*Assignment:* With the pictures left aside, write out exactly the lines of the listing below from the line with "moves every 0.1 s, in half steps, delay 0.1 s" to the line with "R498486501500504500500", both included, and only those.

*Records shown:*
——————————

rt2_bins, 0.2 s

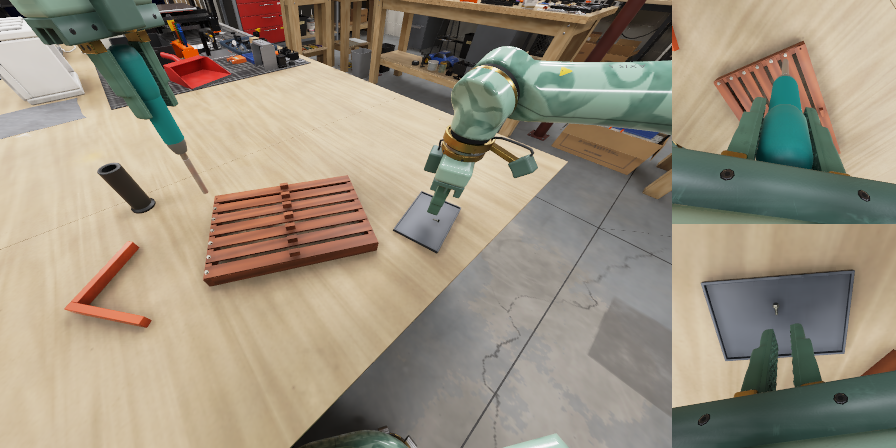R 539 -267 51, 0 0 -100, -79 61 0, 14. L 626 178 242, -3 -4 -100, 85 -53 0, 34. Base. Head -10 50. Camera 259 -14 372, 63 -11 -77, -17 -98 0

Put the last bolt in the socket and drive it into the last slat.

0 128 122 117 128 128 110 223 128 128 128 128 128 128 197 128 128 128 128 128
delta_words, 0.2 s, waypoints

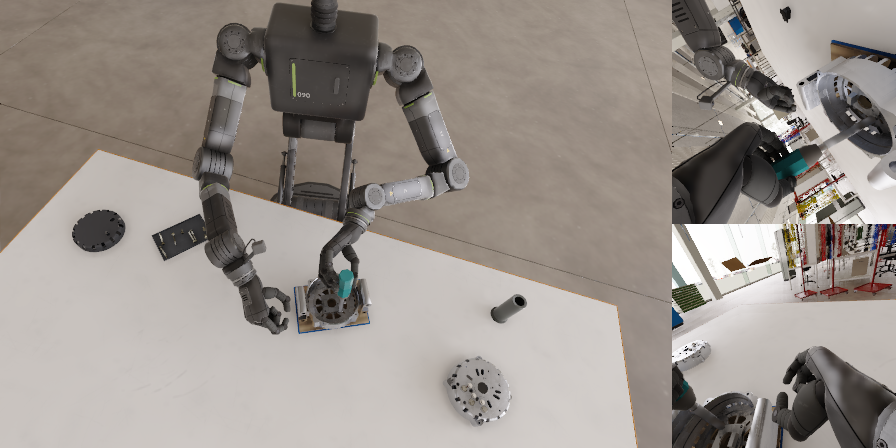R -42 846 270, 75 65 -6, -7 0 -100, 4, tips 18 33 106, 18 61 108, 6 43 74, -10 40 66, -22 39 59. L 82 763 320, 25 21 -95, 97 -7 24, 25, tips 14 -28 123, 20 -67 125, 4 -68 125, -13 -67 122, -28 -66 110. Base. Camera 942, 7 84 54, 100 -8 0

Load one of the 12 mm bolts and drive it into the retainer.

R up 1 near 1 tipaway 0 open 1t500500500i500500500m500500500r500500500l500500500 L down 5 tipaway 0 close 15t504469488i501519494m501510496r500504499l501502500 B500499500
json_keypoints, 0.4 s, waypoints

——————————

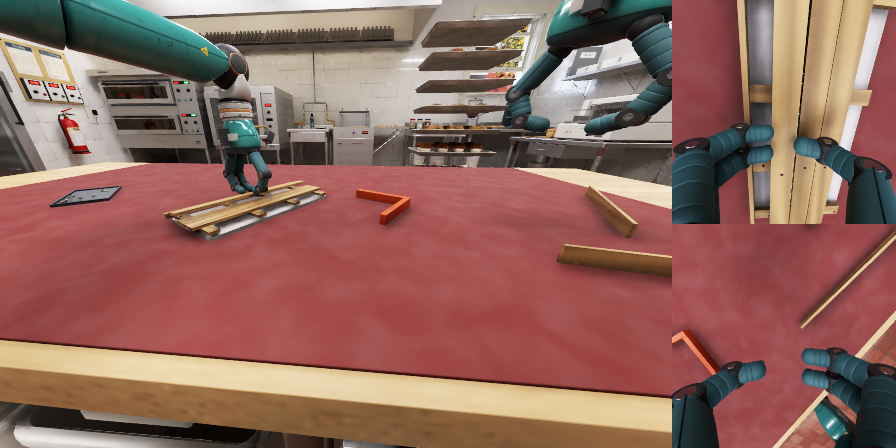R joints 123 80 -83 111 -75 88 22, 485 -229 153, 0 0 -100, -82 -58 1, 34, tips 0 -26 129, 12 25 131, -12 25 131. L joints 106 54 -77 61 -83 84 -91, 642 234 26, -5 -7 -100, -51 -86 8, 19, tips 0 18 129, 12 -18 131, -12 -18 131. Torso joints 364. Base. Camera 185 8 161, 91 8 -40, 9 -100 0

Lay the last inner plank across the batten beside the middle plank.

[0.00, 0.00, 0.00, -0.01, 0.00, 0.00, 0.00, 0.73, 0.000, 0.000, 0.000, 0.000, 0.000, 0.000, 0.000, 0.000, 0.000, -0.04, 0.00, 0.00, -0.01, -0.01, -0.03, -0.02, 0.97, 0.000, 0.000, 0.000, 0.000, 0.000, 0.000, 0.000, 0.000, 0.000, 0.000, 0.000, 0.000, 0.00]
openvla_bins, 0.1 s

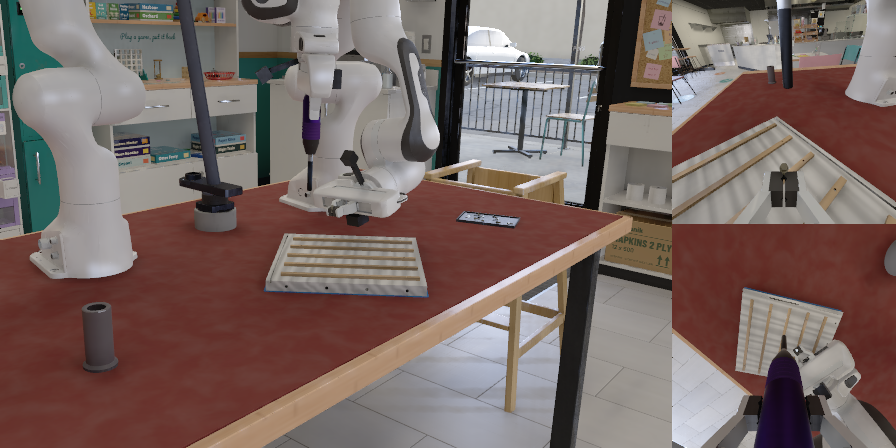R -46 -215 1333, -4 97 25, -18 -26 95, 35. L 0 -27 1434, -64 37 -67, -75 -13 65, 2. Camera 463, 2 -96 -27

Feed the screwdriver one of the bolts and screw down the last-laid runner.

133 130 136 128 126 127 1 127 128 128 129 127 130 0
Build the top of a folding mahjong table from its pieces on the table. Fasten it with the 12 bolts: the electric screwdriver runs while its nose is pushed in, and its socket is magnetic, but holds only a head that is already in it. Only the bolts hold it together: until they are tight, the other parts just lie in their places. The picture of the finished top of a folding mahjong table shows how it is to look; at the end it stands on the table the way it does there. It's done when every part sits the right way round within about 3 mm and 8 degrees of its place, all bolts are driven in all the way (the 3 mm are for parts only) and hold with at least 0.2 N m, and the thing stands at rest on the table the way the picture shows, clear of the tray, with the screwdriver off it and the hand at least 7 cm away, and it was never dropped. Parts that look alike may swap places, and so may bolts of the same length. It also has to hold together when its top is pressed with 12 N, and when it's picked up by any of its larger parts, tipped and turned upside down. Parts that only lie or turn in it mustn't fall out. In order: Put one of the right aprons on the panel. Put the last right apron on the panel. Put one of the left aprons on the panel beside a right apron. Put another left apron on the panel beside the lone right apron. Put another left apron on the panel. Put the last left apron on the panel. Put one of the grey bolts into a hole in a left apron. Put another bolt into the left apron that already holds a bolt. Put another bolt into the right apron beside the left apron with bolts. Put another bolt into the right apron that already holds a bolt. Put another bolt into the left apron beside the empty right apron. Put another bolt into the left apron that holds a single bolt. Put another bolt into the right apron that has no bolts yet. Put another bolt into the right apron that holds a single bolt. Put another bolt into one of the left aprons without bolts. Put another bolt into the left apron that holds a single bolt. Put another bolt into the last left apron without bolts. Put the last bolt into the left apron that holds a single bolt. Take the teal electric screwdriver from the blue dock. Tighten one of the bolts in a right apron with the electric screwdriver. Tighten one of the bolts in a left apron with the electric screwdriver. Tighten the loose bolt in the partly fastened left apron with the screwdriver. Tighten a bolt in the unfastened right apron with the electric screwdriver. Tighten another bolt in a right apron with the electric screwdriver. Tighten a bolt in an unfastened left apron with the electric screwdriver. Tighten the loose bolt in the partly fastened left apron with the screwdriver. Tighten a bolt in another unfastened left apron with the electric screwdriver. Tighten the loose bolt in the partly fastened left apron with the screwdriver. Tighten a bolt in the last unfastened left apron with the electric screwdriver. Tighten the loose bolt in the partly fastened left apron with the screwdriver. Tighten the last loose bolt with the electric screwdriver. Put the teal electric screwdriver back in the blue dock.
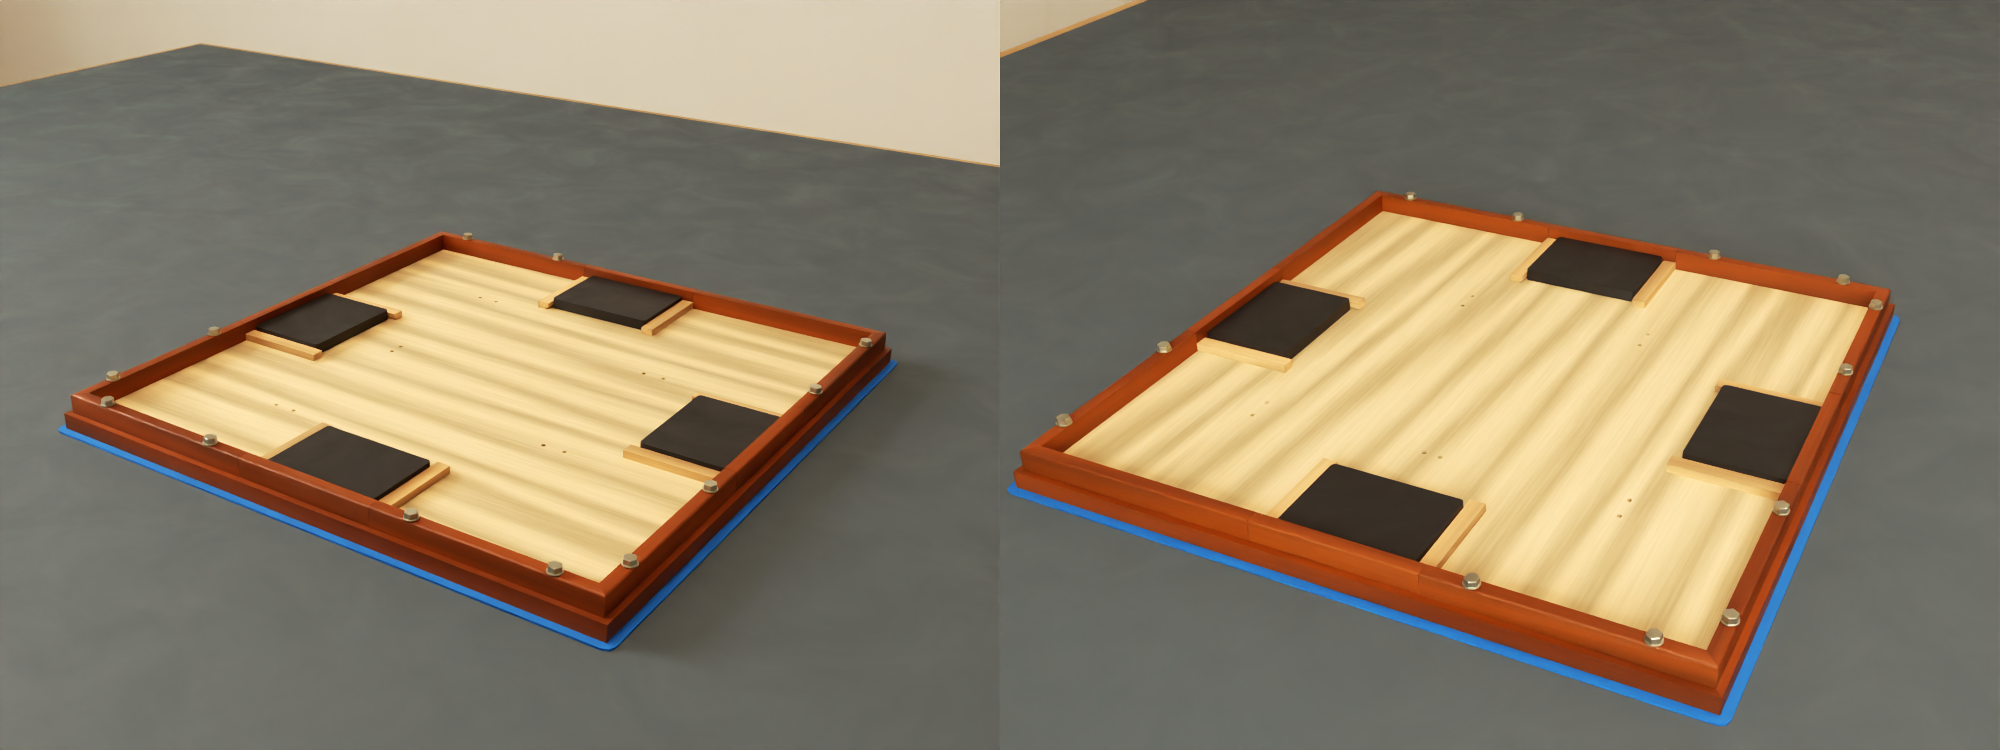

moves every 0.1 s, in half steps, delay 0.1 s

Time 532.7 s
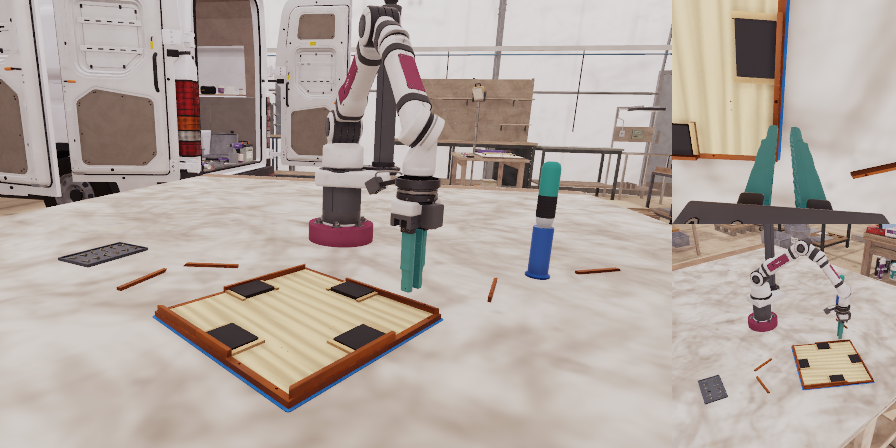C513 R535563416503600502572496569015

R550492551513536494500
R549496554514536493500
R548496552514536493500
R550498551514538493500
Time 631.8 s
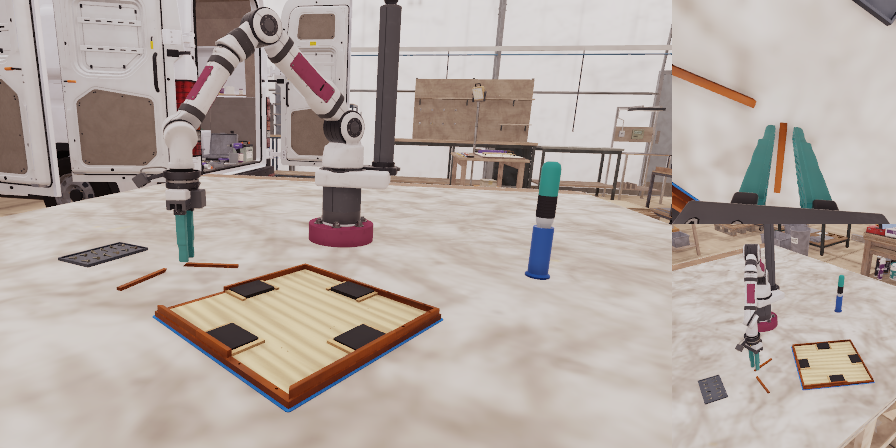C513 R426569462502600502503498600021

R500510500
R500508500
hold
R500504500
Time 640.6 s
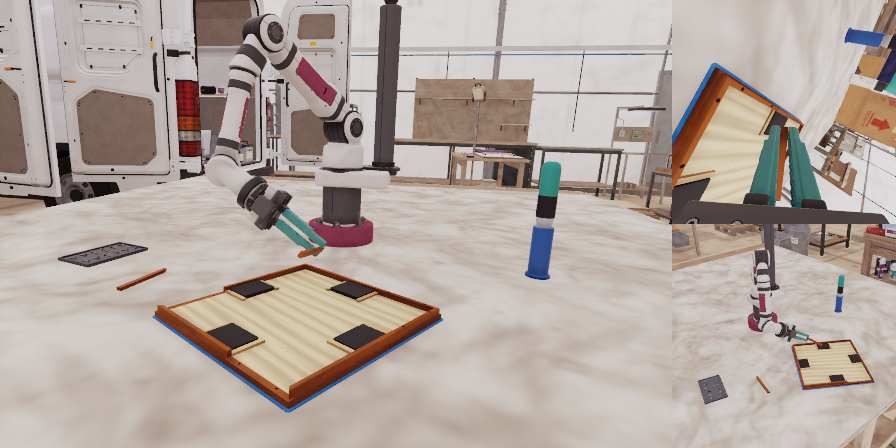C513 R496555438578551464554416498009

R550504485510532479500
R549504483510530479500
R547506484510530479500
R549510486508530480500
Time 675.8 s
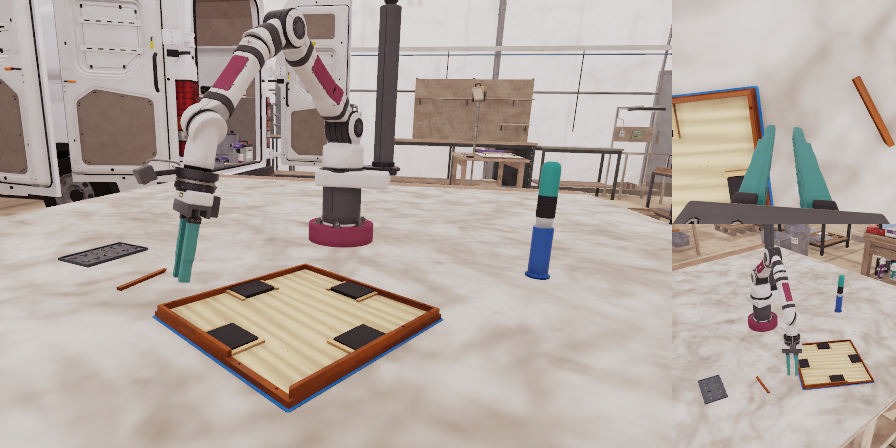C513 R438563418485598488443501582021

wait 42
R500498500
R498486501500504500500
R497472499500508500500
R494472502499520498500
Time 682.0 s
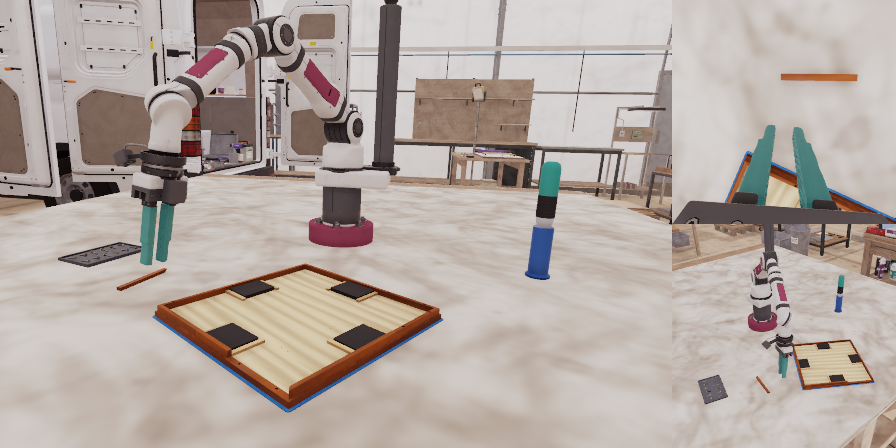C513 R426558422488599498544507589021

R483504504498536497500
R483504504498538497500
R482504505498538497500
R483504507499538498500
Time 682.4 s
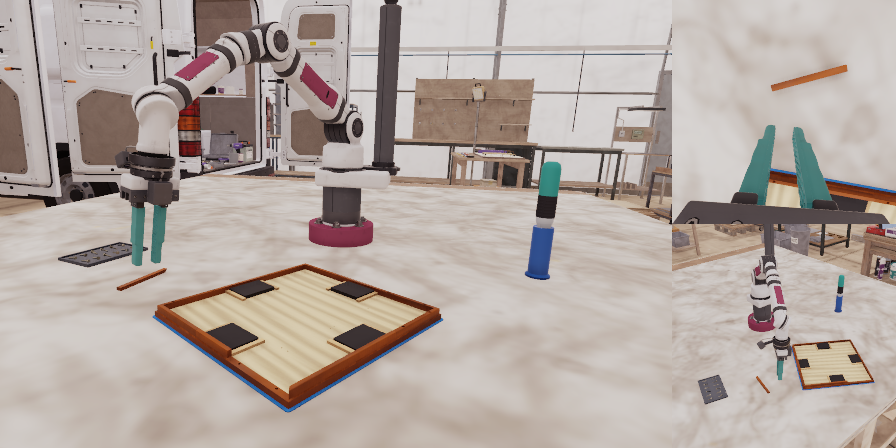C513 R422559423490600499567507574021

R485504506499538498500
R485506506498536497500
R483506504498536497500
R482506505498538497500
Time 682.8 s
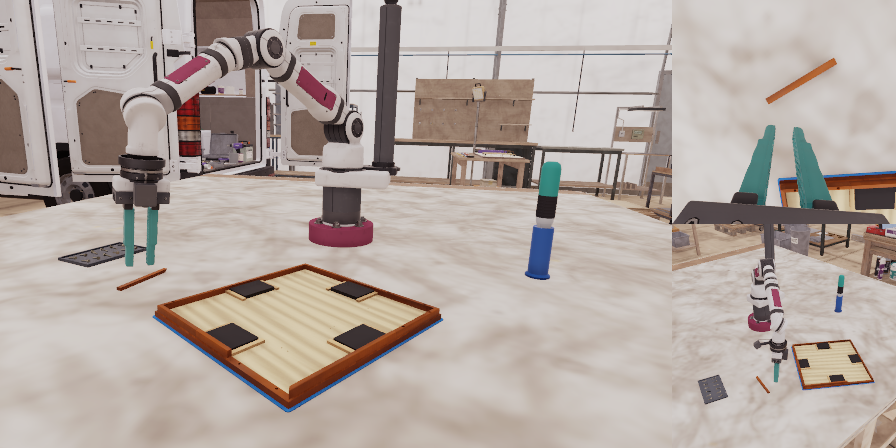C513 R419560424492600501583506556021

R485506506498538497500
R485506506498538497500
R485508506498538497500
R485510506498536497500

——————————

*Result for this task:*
moves every 0.1 s, in half steps, delay 0.1 s

Time 532.7 s
C513 R535563416503600502572496569015

R550492551513536494500
R549496554514536493500
R548496552514536493500
R550498551514538493500
Time 631.8 s
C513 R426569462502600502503498600021

R500510500
R500508500
hold
R500504500
Time 640.6 s
C513 R496555438578551464554416498009

R550504485510532479500
R549504483510530479500
R547506484510530479500
R549510486508530480500
Time 675.8 s
C513 R438563418485598488443501582021

wait 42
R500498500
R498486501500504500500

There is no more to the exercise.